Pierre Poilievre has built his brand on blunt, memorable soundbites about housing, inflation, and the cost of living. However, many of these claims don’t hold up under scrutiny.
Fact-checkers and analysts have found a pattern of exaggeration, oversimplification, and deliberate disinformation.
Here are the Top 10 False Claims by Pierre Poilievre from the past year.
1. The Bank of Canada “printed money” and caused inflation
He claimed the Bank was ordered to print money, directly driving inflation.
Economists call this misleading, since quantitative easing is not literal printing, and global shocks were bigger drivers.
2. Rents have “doubled” under the Liberals
Rent increases are steep but not doubled nationwide. Data show rises closer to 50–60 percent in many cities.
3. Canada has the “worst household debt” or “worst housing inflation” in the G7
Canada ranks high but not consistently worst.
The claim depends on selective measures.
4. The carbon tax forced two million people to go to a food bank and left 25% of kids hungry
No evidence supports this. Fact-checkers call it patently absurd.

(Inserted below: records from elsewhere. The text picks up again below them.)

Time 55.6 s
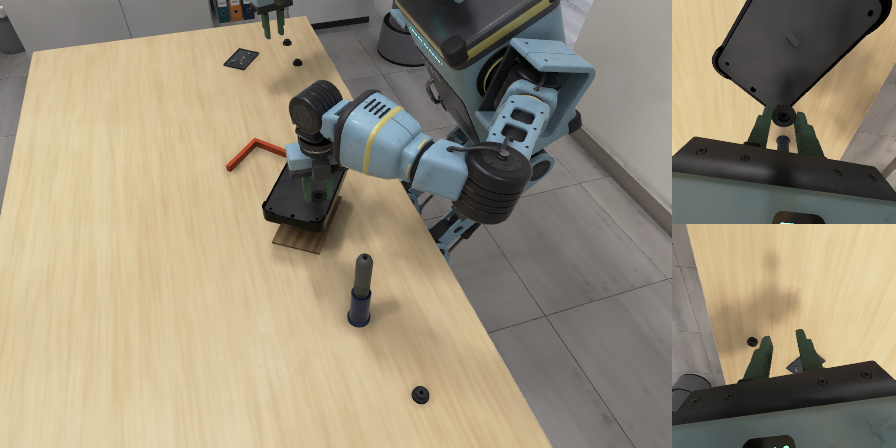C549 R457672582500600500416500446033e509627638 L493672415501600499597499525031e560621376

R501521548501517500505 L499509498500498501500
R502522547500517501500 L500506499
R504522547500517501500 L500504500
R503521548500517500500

5. Average mortgage payments and down payments have more than doubled
Costs have risen, but not literally doubled across the board. Comparisons blur prices, interest, and incomes.

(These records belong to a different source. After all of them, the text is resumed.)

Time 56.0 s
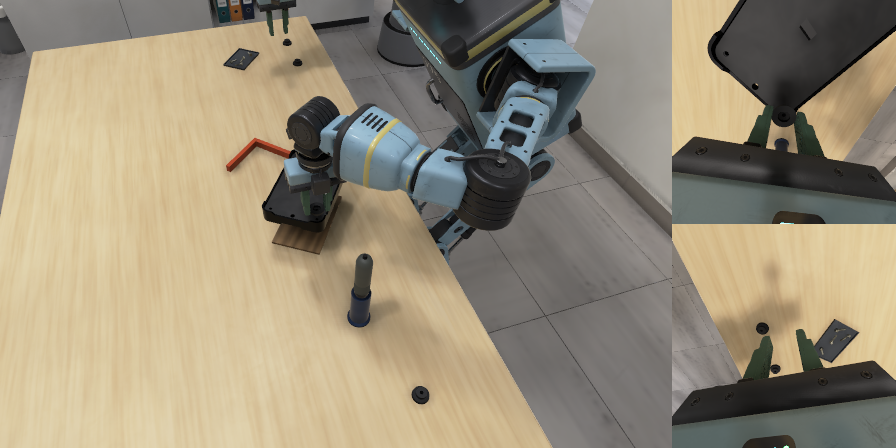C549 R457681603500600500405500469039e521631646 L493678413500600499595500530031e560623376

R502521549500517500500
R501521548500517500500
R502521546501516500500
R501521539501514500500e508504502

6. Immigration is the main driver of the housing crisis
Research shows other factors — zoning limits, supply shortages, investor speculation — are far more important.
7. Government spending is like spraying fuel on the fire of inflation
Spending played a role, but global supply shocks and energy prices mattered far more.

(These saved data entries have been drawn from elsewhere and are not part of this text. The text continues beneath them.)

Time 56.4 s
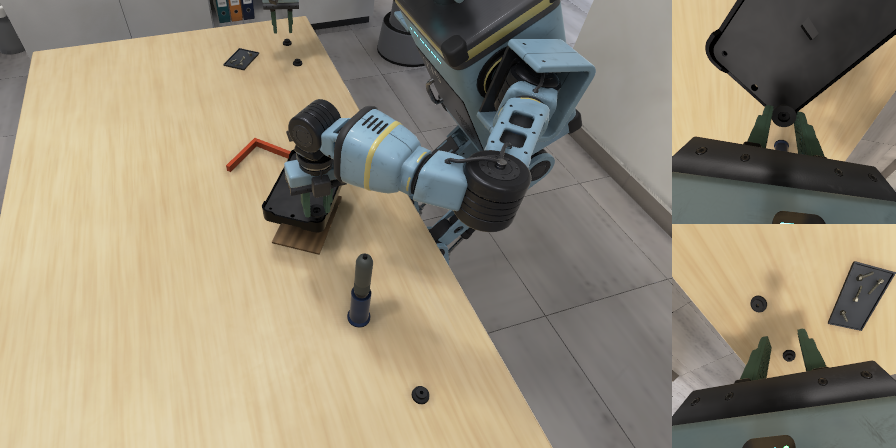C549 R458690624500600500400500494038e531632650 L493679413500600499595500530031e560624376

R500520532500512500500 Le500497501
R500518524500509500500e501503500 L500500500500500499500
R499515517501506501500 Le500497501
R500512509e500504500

8. Bill C-69 and environmental rules killed major energy projects
Analysts found many projects were canceled due to market conditions, not federal rules alone.
9. Housing costs have doubled under Trudeau
Frequently repeated, but not true across Canada.
Strong rises, yes; literal doubling, no.
10. The carbon tax is directly responsible for widespread malnutrition and hunger
Another dramatic exaggeration with no credible data behind it.